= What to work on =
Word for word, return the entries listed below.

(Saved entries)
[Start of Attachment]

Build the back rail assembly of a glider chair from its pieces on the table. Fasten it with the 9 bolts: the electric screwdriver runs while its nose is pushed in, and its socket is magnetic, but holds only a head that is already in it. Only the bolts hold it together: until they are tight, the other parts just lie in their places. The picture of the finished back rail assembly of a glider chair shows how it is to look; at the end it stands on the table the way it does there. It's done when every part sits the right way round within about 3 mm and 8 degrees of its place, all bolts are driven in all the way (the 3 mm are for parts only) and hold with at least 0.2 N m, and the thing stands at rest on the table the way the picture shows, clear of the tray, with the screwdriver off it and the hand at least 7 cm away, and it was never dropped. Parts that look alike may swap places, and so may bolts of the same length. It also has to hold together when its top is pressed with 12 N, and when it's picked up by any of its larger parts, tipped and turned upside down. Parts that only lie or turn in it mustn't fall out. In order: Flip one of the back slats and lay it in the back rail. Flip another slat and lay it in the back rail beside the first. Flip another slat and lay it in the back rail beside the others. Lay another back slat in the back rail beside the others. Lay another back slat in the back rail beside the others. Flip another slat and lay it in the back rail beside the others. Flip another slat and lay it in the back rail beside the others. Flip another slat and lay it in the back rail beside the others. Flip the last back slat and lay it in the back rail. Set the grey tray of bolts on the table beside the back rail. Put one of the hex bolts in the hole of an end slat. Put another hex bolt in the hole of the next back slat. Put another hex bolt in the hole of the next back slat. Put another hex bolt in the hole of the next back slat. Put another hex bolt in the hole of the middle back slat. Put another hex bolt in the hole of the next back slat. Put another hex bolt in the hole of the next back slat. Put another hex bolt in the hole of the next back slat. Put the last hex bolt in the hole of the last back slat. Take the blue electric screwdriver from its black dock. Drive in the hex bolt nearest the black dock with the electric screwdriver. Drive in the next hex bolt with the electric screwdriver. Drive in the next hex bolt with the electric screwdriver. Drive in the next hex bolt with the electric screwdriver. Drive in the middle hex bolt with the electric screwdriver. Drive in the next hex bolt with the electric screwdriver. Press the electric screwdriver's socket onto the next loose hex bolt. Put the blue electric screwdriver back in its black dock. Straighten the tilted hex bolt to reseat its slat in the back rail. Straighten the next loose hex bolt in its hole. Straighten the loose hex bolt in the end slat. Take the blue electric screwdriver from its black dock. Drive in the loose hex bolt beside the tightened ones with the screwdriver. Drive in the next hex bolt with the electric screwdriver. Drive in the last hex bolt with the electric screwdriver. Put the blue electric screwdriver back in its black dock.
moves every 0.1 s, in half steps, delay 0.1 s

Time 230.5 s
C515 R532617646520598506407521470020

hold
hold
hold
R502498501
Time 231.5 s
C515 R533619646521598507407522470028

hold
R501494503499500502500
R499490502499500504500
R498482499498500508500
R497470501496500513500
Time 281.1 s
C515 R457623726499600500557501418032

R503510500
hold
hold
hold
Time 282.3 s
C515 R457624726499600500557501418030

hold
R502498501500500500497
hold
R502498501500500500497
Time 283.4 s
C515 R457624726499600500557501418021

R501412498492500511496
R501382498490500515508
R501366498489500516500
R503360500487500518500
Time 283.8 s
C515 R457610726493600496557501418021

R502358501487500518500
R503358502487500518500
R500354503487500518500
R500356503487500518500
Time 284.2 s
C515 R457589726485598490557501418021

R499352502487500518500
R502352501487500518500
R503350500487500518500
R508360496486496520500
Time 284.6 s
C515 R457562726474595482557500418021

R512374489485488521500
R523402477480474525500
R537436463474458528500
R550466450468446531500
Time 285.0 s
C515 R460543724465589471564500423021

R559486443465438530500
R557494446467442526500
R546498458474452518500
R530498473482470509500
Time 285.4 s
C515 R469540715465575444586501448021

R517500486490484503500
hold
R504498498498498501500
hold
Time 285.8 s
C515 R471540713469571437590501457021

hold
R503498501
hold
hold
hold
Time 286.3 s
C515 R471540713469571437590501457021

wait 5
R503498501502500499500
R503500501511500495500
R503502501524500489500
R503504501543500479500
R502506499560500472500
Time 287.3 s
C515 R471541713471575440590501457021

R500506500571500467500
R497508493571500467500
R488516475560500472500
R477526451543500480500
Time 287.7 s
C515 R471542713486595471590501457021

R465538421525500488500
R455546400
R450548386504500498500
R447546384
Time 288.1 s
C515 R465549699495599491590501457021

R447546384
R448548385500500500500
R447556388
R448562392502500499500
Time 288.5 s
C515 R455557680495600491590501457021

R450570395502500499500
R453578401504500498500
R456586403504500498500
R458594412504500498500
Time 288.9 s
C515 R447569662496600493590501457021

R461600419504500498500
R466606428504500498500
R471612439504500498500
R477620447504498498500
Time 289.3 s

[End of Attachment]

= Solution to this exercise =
Build the back rail assembly of a glider chair from its pieces on the table. Fasten it with the 9 bolts: the electric screwdriver runs while its nose is pushed in, and its socket is magnetic, but holds only a head that is already in it. Only the bolts hold it together: until they are tight, the other parts just lie in their places. The picture of the finished back rail assembly of a glider chair shows how it is to look; at the end it stands on the table the way it does there. It's done when every part sits the right way round within about 3 mm and 8 degrees of its place, all bolts are driven in all the way (the 3 mm are for parts only) and hold with at least 0.2 N m, and the thing stands at rest on the table the way the picture shows, clear of the tray, with the screwdriver off it and the hand at least 7 cm away, and it was never dropped. Parts that look alike may swap places, and so may bolts of the same length. It also has to hold together when its top is pressed with 12 N, and when it's picked up by any of its larger parts, tipped and turned upside down. Parts that only lie or turn in it mustn't fall out. In order: Flip one of the back slats and lay it in the back rail. Flip another slat and lay it in the back rail beside the first. Flip another slat and lay it in the back rail beside the others. Lay another back slat in the back rail beside the others. Lay another back slat in the back rail beside the others. Flip another slat and lay it in the back rail beside the others. Flip another slat and lay it in the back rail beside the others. Flip another slat and lay it in the back rail beside the others. Flip the last back slat and lay it in the back rail. Set the grey tray of bolts on the table beside the back rail. Put one of the hex bolts in the hole of an end slat. Put another hex bolt in the hole of the next back slat. Put another hex bolt in the hole of the next back slat. Put another hex bolt in the hole of the next back slat. Put another hex bolt in the hole of the middle back slat. Put another hex bolt in the hole of the next back slat. Put another hex bolt in the hole of the next back slat. Put another hex bolt in the hole of the next back slat. Put the last hex bolt in the hole of the last back slat. Take the blue electric screwdriver from its black dock. Drive in the hex bolt nearest the black dock with the electric screwdriver. Drive in the next hex bolt with the electric screwdriver. Drive in the next hex bolt with the electric screwdriver. Drive in the next hex bolt with the electric screwdriver. Drive in the middle hex bolt with the electric screwdriver. Drive in the next hex bolt with the electric screwdriver. Press the electric screwdriver's socket onto the next loose hex bolt. Put the blue electric screwdriver back in its black dock. Straighten the tilted hex bolt to reseat its slat in the back rail. Straighten the next loose hex bolt in its hole. Straighten the loose hex bolt in the end slat. Take the blue electric screwdriver from its black dock. Drive in the loose hex bolt beside the tightened ones with the screwdriver. Drive in the next hex bolt with the electric screwdriver. Drive in the last hex bolt with the electric screwdriver. Put the blue electric screwdriver back in its black dock.
moves every 0.1 s, in half steps, delay 0.1 s

Time 230.5 s
C515 R532617646520598506407521470020

hold
hold
hold
R502498501
Time 231.5 s
C515 R533619646521598507407522470028

hold
R501494503499500502500
R499490502499500504500
R498482499498500508500
R497470501496500513500
Time 281.1 s
C515 R457623726499600500557501418032

R503510500
hold
hold
hold
Time 282.3 s
C515 R457624726499600500557501418030

hold
R502498501500500500497
hold
R502498501500500500497
Time 283.4 s
C515 R457624726499600500557501418021

R501412498492500511496
R501382498490500515508
R501366498489500516500
R503360500487500518500
Time 283.8 s
C515 R457610726493600496557501418021

R502358501487500518500
R503358502487500518500
R500354503487500518500
R500356503487500518500
Time 284.2 s
C515 R457589726485598490557501418021

R499352502487500518500
R502352501487500518500
R503350500487500518500
R508360496486496520500
Time 284.6 s
C515 R457562726474595482557500418021

R512374489485488521500
R523402477480474525500
R537436463474458528500
R550466450468446531500
Time 285.0 s
C515 R460543724465589471564500423021

R559486443465438530500
R557494446467442526500
R546498458474452518500
R530498473482470509500
Time 285.4 s
C515 R469540715465575444586501448021

R517500486490484503500
hold
R504498498498498501500
hold
Time 285.8 s
C515 R471540713469571437590501457021

hold
R503498501
hold
hold
hold
Time 286.3 s
C515 R471540713469571437590501457021

wait 5
R503498501502500499500
R503500501511500495500
R503502501524500489500
R503504501543500479500
R502506499560500472500
Time 287.3 s
C515 R471541713471575440590501457021

R500506500571500467500
R497508493571500467500
R488516475560500472500
R477526451543500480500
Time 287.7 s
C515 R471542713486595471590501457021

R465538421525500488500
R455546400
R450548386504500498500
R447546384
Time 288.1 s
C515 R465549699495599491590501457021

R447546384
R448548385500500500500
R447556388
R448562392502500499500
Time 288.5 s
C515 R455557680495600491590501457021

R450570395502500499500
R453578401504500498500
R456586403504500498500
R458594412504500498500
Time 288.9 s
C515 R447569662496600493590501457021

R461600419504500498500
R466606428504500498500
R471612439504500498500
R477620447504498498500
Time 289.3 s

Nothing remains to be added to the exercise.